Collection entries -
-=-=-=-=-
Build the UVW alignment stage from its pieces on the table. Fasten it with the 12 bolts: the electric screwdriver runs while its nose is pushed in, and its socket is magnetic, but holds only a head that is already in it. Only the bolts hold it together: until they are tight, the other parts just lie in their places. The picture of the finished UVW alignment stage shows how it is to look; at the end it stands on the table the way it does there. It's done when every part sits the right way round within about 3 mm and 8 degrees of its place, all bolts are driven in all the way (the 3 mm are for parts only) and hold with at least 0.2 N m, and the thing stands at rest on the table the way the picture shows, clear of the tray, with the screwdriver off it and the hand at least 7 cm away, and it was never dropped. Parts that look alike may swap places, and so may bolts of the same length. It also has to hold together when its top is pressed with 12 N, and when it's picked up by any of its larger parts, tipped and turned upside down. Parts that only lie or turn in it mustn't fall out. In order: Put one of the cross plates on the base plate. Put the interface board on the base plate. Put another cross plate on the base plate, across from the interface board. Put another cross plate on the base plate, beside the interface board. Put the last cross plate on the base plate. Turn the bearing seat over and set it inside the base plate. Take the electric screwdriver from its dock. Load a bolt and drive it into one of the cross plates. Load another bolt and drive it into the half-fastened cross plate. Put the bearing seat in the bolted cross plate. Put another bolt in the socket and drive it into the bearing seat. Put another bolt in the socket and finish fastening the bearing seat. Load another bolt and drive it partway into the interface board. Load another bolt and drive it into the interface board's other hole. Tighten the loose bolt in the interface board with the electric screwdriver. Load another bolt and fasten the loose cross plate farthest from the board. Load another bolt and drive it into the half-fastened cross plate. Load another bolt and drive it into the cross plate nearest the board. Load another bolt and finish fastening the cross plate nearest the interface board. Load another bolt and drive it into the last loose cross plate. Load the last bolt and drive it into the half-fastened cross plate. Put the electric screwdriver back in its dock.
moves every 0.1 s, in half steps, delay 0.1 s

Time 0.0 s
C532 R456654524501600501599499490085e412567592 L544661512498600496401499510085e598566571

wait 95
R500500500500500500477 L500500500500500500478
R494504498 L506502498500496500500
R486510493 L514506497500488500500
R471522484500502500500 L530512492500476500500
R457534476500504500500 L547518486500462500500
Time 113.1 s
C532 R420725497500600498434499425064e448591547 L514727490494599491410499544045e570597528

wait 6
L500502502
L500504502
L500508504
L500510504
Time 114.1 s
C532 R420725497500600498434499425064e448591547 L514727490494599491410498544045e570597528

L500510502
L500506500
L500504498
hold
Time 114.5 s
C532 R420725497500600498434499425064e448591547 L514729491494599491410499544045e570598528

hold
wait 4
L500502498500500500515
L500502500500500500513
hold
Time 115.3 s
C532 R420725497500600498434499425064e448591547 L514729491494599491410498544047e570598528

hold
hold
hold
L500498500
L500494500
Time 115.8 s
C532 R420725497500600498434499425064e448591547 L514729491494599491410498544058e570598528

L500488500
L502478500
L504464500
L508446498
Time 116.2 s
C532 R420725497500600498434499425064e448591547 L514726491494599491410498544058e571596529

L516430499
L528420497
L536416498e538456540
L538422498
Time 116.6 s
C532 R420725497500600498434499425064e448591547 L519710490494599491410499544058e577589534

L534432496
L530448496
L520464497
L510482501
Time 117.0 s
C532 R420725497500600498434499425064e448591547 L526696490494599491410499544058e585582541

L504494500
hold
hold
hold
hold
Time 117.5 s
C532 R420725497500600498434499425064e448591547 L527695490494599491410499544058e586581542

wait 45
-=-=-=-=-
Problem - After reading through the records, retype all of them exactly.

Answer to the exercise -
Build the UVW alignment stage from its pieces on the table. Fasten it with the 12 bolts: the electric screwdriver runs while its nose is pushed in, and its socket is magnetic, but holds only a head that is already in it. Only the bolts hold it together: until they are tight, the other parts just lie in their places. The picture of the finished UVW alignment stage shows how it is to look; at the end it stands on the table the way it does there. It's done when every part sits the right way round within about 3 mm and 8 degrees of its place, all bolts are driven in all the way (the 3 mm are for parts only) and hold with at least 0.2 N m, and the thing stands at rest on the table the way the picture shows, clear of the tray, with the screwdriver off it and the hand at least 7 cm away, and it was never dropped. Parts that look alike may swap places, and so may bolts of the same length. It also has to hold together when its top is pressed with 12 N, and when it's picked up by any of its larger parts, tipped and turned upside down. Parts that only lie or turn in it mustn't fall out. In order: Put one of the cross plates on the base plate. Put the interface board on the base plate. Put another cross plate on the base plate, across from the interface board. Put another cross plate on the base plate, beside the interface board. Put the last cross plate on the base plate. Turn the bearing seat over and set it inside the base plate. Take the electric screwdriver from its dock. Load a bolt and drive it into one of the cross plates. Load another bolt and drive it into the half-fastened cross plate. Put the bearing seat in the bolted cross plate. Put another bolt in the socket and drive it into the bearing seat. Put another bolt in the socket and finish fastening the bearing seat. Load another bolt and drive it partway into the interface board. Load another bolt and drive it into the interface board's other hole. Tighten the loose bolt in the interface board with the electric screwdriver. Load another bolt and fasten the loose cross plate farthest from the board. Load another bolt and drive it into the half-fastened cross plate. Load another bolt and drive it into the cross plate nearest the board. Load another bolt and finish fastening the cross plate nearest the interface board. Load another bolt and drive it into the last loose cross plate. Load the last bolt and drive it into the half-fastened cross plate. Put the electric screwdriver back in its dock.
moves every 0.1 s, in half steps, delay 0.1 s

Time 0.0 s
C532 R456654524501600501599499490085e412567592 L544661512498600496401499510085e598566571

wait 95
R500500500500500500477 L500500500500500500478
R494504498 L506502498500496500500
R486510493 L514506497500488500500
R471522484500502500500 L530512492500476500500
R457534476500504500500 L547518486500462500500
Time 113.1 s
C532 R420725497500600498434499425064e448591547 L514727490494599491410499544045e570597528

wait 6
L500502502
L500504502
L500508504
L500510504
Time 114.1 s
C532 R420725497500600498434499425064e448591547 L514727490494599491410498544045e570597528

L500510502
L500506500
L500504498
hold
Time 114.5 s
C532 R420725497500600498434499425064e448591547 L514729491494599491410499544045e570598528

hold
wait 4
L500502498500500500515
L500502500500500500513
hold
Time 115.3 s
C532 R420725497500600498434499425064e448591547 L514729491494599491410498544047e570598528

hold
hold
hold
L500498500
L500494500
Time 115.8 s
C532 R420725497500600498434499425064e448591547 L514729491494599491410498544058e570598528

L500488500
L502478500
L504464500
L508446498
Time 116.2 s
C532 R420725497500600498434499425064e448591547 L514726491494599491410498544058e571596529

L516430499
L528420497
L536416498e538456540
L538422498
Time 116.6 s
C532 R420725497500600498434499425064e448591547 L519710490494599491410499544058e577589534

L534432496
L530448496
L520464497
L510482501
Time 117.0 s
C532 R420725497500600498434499425064e448591547 L526696490494599491410499544058e585582541

L504494500
hold
hold
hold
hold
Time 117.5 s
C532 R420725497500600498434499425064e448591547 L527695490494599491410499544058e586581542

wait 45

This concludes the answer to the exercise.